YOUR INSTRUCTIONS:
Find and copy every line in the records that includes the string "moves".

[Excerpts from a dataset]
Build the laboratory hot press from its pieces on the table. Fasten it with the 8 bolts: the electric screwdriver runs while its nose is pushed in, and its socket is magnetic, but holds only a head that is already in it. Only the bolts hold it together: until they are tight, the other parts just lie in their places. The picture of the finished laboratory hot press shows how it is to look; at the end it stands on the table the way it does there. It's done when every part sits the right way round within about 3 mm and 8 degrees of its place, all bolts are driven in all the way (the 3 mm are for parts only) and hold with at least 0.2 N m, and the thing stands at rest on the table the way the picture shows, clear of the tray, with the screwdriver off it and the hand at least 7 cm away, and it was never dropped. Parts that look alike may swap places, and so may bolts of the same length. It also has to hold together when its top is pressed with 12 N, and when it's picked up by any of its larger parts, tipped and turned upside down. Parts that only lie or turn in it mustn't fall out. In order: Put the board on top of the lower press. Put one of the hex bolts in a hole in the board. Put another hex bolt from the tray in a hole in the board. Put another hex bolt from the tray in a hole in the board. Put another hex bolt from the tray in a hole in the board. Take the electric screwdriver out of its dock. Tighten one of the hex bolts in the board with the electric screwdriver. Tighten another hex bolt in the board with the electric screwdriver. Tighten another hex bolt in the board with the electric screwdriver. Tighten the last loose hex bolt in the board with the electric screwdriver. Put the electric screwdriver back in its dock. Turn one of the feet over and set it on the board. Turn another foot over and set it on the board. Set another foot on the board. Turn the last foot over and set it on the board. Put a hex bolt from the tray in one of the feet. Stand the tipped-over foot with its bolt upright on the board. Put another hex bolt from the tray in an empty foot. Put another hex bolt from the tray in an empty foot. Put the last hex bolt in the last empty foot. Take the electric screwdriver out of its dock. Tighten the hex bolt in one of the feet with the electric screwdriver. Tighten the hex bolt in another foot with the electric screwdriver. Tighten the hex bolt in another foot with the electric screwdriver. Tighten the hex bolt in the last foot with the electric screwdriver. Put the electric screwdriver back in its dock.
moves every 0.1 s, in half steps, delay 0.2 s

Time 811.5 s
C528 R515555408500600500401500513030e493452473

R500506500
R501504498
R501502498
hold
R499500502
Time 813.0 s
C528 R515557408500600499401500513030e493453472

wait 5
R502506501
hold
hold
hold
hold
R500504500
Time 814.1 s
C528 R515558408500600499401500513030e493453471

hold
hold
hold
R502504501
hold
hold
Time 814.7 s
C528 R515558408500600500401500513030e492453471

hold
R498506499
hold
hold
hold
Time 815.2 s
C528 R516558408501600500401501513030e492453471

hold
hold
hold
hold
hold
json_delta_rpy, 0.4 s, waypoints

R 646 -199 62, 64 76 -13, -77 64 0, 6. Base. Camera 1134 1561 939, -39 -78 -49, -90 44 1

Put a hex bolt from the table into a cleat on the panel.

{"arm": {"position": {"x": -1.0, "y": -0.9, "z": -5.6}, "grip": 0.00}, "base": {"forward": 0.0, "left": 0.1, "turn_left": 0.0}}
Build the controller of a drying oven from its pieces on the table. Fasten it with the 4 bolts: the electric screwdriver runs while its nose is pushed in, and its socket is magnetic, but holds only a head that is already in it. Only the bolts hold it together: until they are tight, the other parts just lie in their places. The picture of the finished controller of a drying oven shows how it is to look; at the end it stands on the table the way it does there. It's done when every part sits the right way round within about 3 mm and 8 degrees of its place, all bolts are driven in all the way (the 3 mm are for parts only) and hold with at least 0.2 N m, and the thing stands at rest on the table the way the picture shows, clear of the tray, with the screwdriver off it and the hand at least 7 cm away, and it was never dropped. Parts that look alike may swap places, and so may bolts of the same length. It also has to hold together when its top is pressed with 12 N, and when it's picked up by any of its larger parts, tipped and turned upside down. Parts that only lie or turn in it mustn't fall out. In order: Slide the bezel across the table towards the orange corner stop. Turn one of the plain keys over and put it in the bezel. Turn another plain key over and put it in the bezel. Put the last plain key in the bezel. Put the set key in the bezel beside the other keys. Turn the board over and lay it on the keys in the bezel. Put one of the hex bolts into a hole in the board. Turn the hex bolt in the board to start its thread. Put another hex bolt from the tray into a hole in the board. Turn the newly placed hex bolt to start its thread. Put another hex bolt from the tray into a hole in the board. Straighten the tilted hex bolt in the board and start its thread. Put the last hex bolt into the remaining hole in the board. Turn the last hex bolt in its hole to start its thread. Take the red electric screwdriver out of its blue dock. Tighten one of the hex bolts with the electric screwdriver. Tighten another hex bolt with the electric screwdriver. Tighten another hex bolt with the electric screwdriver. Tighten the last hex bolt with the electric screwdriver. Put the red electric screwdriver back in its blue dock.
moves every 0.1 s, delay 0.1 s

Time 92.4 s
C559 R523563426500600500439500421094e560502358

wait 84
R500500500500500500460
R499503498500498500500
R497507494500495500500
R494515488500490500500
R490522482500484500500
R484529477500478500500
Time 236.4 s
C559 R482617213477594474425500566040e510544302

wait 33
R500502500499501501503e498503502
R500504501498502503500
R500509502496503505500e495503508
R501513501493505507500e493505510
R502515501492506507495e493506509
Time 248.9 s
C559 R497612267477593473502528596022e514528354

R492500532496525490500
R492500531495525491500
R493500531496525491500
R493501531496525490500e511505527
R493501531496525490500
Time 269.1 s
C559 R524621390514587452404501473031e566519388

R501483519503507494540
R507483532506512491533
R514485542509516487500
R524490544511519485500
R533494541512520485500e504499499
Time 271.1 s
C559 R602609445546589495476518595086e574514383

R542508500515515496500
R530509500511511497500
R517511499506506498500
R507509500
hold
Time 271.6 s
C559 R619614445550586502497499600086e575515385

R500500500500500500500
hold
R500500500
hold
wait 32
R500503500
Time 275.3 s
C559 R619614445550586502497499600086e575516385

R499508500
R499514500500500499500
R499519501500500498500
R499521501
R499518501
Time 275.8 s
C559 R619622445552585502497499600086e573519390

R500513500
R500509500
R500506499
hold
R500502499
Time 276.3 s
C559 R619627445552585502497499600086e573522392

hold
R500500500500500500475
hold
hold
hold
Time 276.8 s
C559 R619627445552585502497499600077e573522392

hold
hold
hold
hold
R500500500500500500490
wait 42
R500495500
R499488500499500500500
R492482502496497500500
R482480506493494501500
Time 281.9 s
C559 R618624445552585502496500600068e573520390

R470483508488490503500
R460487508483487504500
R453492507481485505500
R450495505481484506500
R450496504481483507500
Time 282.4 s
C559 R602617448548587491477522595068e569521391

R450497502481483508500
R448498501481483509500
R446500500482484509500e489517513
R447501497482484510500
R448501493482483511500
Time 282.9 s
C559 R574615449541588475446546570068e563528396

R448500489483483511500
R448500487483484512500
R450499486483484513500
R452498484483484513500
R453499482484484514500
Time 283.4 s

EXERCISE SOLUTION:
moves every 0.1 s, in half steps, delay 0.2 s
moves every 0.1 s, delay 0.1 s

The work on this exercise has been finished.